He October 26, 2020, with almost the entire planet confined For that first year of the covid-19 pandemic, NASA surprised us by confirming that there was water on the Moon. The North American space agency has continued to investigate this phenomenon, but it seems that China has taken advantage of it.
Just a month after this NASA announcement in 2020, China’s space agency sent the Chang’e 5 probe to our natural satellite to collect samples and bring them back to Earth.
In mid-December of that same year, the device returned to the mainland and since then Chinese scientists have been analyzing lunar rocks. It took two years and three months for the astronomical organization to make a big announcement like this.

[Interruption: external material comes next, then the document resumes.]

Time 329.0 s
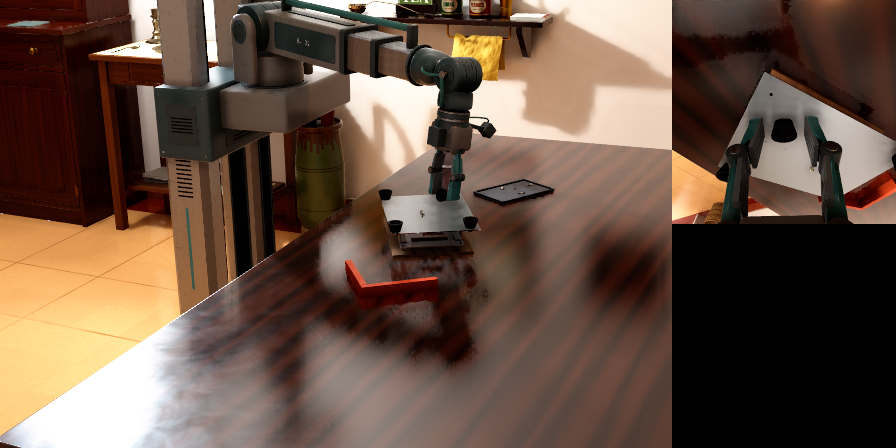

There’s water? Yes, we already knew that. The Asians surprise us with the amount: they estimate that around 270 million tons, a figure that they say continues to rise, according to xataka.
TECHNOLOGY
China discovers a reserve of millions of tons of water on the Moon
A group of Chinese scientists has found water in impact glass beads found by the Chang’e-5 mission in a lunar crater. pic.twitter.com/ILpuvdj2n0
—Ubadel (@Ubadel10) March 28, 2023
Where does that water come from?
The water was embedded in tiny glass beads in the lunar soil where meteorite impacts occur. These bright, multicolored glass beads were in samples that China.
Now, that is not enough for such an amount to exist, because the Moon does not meet the conditions for the development of life as we know it.
The aforementioned portal indicates that the following process occurs on our satellite: “the hydrogen and oxygen atoms would have joined to form molecules of different types on the same Moon. Hydrogen ions would be pushed by the solar wind, and upon reaching the Moon they would mix with the oxygen atoms present in the rock on its surface.
Experts estimate that there are two milligrams of water for every gram of lunar rock; about a thousand times what was previously theorized.
What good is this for us, are we going to be able to live on the moon? No. The point is that there is a focus to investigate in the next lunar trips.